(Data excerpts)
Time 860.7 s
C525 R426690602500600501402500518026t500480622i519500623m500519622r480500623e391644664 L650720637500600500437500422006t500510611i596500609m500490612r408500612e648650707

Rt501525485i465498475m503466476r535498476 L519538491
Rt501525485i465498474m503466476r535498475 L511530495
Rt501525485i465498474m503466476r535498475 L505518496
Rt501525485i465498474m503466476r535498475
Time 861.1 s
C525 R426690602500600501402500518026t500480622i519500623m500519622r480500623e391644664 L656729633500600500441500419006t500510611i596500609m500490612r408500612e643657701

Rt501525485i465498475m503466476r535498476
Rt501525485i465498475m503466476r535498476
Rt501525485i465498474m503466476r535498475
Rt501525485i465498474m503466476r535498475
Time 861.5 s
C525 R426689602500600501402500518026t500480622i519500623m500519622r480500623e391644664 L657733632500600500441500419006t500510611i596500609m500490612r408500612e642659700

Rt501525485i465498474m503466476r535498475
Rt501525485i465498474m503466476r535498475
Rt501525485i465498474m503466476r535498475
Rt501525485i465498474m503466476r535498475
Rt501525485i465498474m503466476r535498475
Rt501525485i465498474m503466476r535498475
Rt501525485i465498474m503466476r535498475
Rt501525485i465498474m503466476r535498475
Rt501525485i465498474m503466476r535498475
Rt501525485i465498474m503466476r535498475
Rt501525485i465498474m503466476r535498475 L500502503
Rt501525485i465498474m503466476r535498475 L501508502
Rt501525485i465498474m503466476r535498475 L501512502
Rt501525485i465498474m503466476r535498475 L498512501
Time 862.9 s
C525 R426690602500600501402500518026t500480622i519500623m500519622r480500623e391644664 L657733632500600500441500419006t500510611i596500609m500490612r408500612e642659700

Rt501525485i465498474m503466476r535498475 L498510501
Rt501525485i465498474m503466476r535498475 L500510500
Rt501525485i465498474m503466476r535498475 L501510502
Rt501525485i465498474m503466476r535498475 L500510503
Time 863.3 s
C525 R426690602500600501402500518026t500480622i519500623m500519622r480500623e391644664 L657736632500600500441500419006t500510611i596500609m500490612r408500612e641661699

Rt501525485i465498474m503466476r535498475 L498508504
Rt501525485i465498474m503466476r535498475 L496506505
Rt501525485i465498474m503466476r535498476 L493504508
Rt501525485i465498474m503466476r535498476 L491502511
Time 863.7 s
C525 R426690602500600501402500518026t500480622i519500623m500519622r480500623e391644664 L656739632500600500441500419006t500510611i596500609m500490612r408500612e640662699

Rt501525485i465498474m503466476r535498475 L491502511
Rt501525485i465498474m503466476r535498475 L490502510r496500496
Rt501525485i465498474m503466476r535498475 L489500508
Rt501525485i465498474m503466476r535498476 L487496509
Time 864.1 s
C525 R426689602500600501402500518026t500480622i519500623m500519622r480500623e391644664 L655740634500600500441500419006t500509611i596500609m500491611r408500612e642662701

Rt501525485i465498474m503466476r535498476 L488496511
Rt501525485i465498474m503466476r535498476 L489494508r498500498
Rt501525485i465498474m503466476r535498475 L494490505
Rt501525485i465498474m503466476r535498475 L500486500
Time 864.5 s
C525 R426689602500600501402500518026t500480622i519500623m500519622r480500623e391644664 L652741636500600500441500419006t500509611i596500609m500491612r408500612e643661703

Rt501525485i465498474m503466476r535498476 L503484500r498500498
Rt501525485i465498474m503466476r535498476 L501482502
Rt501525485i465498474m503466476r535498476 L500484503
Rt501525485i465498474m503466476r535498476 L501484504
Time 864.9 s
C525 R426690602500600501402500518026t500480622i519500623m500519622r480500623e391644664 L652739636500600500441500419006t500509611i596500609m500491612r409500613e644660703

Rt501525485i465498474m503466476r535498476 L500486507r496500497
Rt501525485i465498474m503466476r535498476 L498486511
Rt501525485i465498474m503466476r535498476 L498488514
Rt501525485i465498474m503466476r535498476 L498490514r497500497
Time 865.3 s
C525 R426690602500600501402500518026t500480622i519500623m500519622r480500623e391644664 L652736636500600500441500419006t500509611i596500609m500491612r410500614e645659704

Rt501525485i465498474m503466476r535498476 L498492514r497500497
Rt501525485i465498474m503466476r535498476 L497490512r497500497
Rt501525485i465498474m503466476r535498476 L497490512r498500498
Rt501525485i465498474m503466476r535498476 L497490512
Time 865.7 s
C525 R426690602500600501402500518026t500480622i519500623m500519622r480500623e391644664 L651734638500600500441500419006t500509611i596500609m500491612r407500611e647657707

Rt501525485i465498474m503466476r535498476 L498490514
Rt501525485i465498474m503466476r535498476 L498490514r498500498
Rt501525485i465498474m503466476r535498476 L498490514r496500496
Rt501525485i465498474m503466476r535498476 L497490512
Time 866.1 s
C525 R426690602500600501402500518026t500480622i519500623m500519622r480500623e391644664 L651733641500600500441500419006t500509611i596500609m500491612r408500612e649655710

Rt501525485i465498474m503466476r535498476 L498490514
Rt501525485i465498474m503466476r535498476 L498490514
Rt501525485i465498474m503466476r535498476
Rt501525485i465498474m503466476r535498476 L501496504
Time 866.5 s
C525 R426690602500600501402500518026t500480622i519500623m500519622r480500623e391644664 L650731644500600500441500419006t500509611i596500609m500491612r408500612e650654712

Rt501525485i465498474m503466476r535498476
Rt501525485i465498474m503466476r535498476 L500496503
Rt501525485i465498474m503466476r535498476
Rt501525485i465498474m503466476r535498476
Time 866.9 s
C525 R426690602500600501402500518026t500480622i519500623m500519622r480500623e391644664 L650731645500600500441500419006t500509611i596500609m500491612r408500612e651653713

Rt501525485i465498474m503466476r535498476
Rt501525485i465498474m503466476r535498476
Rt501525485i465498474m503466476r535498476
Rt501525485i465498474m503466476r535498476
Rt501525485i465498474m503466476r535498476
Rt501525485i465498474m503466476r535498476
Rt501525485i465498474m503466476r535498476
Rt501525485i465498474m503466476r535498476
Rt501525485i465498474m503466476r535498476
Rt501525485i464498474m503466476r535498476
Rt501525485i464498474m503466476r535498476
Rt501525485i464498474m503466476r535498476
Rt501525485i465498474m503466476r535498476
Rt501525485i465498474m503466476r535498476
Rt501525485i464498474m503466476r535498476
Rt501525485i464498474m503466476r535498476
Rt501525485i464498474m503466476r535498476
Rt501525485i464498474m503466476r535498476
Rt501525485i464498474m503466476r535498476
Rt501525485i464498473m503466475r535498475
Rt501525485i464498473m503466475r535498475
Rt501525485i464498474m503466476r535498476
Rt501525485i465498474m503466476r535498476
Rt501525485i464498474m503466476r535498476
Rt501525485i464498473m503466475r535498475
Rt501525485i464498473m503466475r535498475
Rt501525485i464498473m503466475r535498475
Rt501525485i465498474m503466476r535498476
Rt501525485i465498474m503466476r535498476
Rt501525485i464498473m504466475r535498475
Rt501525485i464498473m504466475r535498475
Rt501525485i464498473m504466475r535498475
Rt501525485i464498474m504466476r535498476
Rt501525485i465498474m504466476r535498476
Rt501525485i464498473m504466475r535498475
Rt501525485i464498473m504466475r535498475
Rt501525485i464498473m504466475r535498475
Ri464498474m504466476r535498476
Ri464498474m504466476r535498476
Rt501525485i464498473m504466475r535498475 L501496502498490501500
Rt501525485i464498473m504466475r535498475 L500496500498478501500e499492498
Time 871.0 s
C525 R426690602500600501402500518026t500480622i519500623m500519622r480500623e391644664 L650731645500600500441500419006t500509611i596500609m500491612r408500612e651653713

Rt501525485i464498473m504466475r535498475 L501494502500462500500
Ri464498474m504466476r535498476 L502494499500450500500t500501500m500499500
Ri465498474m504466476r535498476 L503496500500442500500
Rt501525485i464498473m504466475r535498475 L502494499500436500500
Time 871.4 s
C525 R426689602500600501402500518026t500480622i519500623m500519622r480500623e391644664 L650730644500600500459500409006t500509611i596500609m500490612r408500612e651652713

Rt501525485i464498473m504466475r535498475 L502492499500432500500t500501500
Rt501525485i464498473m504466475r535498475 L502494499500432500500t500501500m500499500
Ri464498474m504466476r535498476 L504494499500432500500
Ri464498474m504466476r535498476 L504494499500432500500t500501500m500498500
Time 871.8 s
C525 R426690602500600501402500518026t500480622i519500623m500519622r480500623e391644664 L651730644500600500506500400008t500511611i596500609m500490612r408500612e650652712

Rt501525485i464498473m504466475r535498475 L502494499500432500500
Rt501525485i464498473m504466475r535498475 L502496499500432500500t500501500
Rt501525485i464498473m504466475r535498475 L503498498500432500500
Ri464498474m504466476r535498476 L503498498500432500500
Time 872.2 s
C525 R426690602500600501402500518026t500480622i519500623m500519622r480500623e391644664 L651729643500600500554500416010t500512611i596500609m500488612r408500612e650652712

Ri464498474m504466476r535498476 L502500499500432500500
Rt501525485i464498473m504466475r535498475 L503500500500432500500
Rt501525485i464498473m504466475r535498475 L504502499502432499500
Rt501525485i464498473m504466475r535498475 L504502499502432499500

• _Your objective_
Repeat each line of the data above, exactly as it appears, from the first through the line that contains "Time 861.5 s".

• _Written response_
Time 860.7 s
C525 R426690602500600501402500518026t500480622i519500623m500519622r480500623e391644664 L650720637500600500437500422006t500510611i596500609m500490612r408500612e648650707

Rt501525485i465498475m503466476r535498476 L519538491
Rt501525485i465498474m503466476r535498475 L511530495
Rt501525485i465498474m503466476r535498475 L505518496
Rt501525485i465498474m503466476r535498475
Time 861.1 s
C525 R426690602500600501402500518026t500480622i519500623m500519622r480500623e391644664 L656729633500600500441500419006t500510611i596500609m500490612r408500612e643657701

Rt501525485i465498475m503466476r535498476
Rt501525485i465498475m503466476r535498476
Rt501525485i465498474m503466476r535498475
Rt501525485i465498474m503466476r535498475
Time 861.5 s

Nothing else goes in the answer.